Of course it’s gratifying to see that Roxanne Carr has wrung damages from the Ottawa Police—nine years after she was brutalized by several Ottawa cops.
But let’s not break out the champagne just yet, OK?
Does the name “Julie Cayer” ring a bell? It should. A cop named Martin Cardinal, who smashed her head repeatedly into a car hood—after checking to see no one was watching—got a Wikipedia entry over that one. His punishment was positively Draconian, mind you: he got a conditional discharge, was docked a whole eight days pay, and was reinstated as an Ottawa police officer.
Then there was the manhandling of Leslie DeFazio.
And let us not forget Sgt. Stephen Desjourdy, who seems, in fairness, to be in a class by himself. He received a three-month demotion in 2008 for kicking an unarmed, kneeling woman in the back, smashing her head into a toilet, and then Tasering her twice.
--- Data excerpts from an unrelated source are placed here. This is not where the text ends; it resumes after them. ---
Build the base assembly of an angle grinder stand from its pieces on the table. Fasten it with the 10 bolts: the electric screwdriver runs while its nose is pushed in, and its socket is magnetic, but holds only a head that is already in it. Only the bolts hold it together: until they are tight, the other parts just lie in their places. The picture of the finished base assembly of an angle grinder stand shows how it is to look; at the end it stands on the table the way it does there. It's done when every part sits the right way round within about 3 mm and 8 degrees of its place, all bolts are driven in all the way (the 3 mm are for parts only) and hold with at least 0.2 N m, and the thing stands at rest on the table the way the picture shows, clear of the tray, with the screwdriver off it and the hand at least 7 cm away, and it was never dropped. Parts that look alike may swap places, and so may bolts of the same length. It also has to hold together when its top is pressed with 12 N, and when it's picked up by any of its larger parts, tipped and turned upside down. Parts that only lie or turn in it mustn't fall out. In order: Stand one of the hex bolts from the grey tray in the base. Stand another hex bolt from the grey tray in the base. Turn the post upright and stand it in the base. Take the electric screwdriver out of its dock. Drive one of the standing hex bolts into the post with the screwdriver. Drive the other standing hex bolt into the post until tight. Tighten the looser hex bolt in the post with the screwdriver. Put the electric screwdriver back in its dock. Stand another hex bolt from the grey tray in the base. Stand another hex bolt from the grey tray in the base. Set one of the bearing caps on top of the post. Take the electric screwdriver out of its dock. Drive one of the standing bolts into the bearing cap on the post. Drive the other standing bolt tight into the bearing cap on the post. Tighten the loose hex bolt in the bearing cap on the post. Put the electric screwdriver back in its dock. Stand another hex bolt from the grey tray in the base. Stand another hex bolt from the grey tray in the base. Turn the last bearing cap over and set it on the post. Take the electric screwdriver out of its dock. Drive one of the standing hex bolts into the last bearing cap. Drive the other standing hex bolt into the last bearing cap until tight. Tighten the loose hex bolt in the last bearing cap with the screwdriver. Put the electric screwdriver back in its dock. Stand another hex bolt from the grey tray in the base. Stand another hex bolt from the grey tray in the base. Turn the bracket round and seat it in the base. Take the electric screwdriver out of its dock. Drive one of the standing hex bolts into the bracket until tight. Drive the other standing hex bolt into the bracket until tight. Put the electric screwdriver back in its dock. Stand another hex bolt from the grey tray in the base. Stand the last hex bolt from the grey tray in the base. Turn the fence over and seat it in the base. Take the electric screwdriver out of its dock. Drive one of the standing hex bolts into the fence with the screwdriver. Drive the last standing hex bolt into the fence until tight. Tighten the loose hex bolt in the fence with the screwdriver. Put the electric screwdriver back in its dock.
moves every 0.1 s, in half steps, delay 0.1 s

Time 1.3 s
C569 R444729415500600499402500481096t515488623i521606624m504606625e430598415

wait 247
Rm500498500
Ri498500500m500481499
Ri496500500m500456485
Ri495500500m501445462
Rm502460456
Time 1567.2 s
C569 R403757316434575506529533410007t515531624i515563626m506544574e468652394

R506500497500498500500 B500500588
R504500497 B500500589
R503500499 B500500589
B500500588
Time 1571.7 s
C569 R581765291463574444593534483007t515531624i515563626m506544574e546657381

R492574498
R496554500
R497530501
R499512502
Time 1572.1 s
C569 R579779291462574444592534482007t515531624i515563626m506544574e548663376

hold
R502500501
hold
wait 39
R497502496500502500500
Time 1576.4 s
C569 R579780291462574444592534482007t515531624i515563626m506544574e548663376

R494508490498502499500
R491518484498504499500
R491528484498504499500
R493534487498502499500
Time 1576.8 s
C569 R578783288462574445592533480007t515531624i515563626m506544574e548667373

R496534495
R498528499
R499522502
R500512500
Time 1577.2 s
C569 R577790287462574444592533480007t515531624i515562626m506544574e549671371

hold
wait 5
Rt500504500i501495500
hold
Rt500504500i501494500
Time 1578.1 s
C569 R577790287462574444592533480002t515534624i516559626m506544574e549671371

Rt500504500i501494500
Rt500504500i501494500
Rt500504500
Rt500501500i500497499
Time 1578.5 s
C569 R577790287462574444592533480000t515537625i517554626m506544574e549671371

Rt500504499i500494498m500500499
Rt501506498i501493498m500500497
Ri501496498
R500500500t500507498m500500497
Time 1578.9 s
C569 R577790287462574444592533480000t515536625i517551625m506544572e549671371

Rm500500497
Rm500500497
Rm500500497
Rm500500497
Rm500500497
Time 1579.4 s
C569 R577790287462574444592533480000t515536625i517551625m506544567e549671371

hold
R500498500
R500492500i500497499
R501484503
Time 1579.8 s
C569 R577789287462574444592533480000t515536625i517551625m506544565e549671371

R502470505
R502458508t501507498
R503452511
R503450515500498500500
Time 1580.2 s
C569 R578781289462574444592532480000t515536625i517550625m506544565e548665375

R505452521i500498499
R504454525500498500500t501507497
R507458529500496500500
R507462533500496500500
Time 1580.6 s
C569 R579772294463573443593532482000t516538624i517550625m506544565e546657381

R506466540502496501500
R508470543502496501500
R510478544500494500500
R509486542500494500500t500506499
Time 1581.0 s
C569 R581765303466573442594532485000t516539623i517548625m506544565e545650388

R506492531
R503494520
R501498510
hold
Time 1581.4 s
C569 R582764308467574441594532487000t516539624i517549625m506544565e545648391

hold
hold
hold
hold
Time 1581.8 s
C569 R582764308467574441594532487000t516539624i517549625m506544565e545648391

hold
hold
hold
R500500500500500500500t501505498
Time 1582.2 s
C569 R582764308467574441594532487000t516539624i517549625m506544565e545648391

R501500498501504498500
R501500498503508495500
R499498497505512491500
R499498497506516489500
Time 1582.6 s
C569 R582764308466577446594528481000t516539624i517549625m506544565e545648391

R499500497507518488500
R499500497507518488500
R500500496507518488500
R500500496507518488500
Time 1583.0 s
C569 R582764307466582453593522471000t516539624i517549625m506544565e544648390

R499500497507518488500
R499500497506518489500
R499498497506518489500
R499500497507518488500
Then he lost 20 days’ pay for savaging another woman, Stacy Bonds, just a few days after he had expressed “remorse” for the first incident.
Bogus charges against Bonds were thrown out by an angry judge. The charges against DeFazio and Carr were dropped. Cayer was never charged. And so it goes.
Want to stop violence against women? Why not start with those who serve and protect?